There is a place for you in the world, I know it--if there can be room for me, there must surely be room for you as well. It's just a matter of time and patience, of testing the currents inside you until finally you bring yourself home. If you were here now, that's what I would say to you; you would make that impatient face, and probably frown as if I made no sense, but you would hear me. And you would go back to your tumbledown house and your sunshine, back to the one you love.
Because I know what I'm talking about. I have been waiting in this silence for a long time, and finally I am beginning to understand, or at least I am beginning to put words to something I always knew: I'm not empty, and I never have been. What seemed like a hollow space is really more like furled wings, crumpled and patient until they can dry in the sun.
I can almost feel those wings pulsing inside of me--not beating, yet, but unfolding slowly. Something is pushing to be free, and someday soon it will grow a tooth sharp enough to pierce through the shell around my heart. Someday soon I will find out what all this waiting has been for.
I think it will hurt, at first, as all births do--the pain of remembering, of forgetting, of loss and gain all at once. And then there will be fear, as there always is when a winged thing first tries to fly.
But I won't waste those wings; I suspect that the thrill of flight will be worth the bruises from falling. You never seemed eager to return to earth, anyway, and you fell often enough. No, I will fly with whatever wings I am given, and I will try not to be afraid.

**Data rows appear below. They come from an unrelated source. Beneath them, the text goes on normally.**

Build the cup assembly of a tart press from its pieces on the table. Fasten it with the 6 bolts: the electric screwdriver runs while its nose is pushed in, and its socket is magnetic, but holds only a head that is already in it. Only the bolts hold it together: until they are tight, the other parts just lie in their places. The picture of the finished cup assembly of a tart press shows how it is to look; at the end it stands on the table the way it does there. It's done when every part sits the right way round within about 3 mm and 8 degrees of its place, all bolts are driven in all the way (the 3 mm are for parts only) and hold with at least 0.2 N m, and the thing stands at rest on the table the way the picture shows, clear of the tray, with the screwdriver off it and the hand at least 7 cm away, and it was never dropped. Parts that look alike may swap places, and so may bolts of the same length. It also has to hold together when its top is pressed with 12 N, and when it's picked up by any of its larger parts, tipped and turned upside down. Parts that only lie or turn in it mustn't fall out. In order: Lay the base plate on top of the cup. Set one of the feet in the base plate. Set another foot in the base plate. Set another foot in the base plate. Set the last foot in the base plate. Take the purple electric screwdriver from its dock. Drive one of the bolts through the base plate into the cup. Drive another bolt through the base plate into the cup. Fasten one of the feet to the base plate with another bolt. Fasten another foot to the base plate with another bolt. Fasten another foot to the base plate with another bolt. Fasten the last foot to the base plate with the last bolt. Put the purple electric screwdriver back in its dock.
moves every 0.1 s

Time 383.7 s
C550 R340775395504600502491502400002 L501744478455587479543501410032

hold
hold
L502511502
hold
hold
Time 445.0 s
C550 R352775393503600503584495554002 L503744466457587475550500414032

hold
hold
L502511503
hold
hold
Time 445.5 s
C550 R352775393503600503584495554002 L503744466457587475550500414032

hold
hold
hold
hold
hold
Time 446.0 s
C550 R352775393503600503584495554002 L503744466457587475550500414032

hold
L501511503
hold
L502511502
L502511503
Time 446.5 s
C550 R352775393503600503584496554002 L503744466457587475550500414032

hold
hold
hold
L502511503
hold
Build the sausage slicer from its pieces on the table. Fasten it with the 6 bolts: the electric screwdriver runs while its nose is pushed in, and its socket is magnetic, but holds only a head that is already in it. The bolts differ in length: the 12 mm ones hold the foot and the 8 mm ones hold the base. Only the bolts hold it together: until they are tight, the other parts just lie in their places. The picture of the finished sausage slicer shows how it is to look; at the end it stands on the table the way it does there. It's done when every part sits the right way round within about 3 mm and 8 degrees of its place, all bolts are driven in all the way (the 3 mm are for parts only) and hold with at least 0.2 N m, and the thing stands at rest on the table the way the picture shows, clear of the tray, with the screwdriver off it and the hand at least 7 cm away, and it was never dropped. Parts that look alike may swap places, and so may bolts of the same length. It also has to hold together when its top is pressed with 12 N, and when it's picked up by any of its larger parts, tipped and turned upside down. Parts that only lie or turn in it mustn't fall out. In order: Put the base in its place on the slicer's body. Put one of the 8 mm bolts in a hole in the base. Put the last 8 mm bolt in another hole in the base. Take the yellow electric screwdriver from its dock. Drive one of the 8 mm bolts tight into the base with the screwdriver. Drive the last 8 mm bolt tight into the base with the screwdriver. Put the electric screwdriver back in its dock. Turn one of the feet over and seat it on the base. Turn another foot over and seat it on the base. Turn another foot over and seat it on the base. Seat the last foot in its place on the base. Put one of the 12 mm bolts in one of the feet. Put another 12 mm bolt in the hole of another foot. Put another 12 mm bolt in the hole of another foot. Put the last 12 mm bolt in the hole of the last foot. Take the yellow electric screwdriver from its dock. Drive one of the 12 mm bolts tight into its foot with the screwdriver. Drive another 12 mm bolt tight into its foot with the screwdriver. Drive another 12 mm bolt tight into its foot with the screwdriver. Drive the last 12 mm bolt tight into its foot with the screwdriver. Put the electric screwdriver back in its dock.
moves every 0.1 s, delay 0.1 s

I like to think you would be proud, if you could see.
/And I will see you
When the sun comes out again/
I have a recurring dream that you return, at last. At last.
But in the dream you do not know me at first--or is it that I do not know you? Either way, we meet again as almost-strangers, and we talk together about the coincidences that made our lives to run in parallel. And we laugh together, as people do when they are in the middle of becoming friends.
(This is how I know it for a dream, every time, because I have never heard you laugh--so even in my sleep I recognize it as an oddity. A wonder.)
I wake from this dream full of joy, but with tears burning in my eyes: tears, because I never got to be your friend, not really. Because I never walked beside you except in my dreams. And joy, because some part of me still believes that someday I will.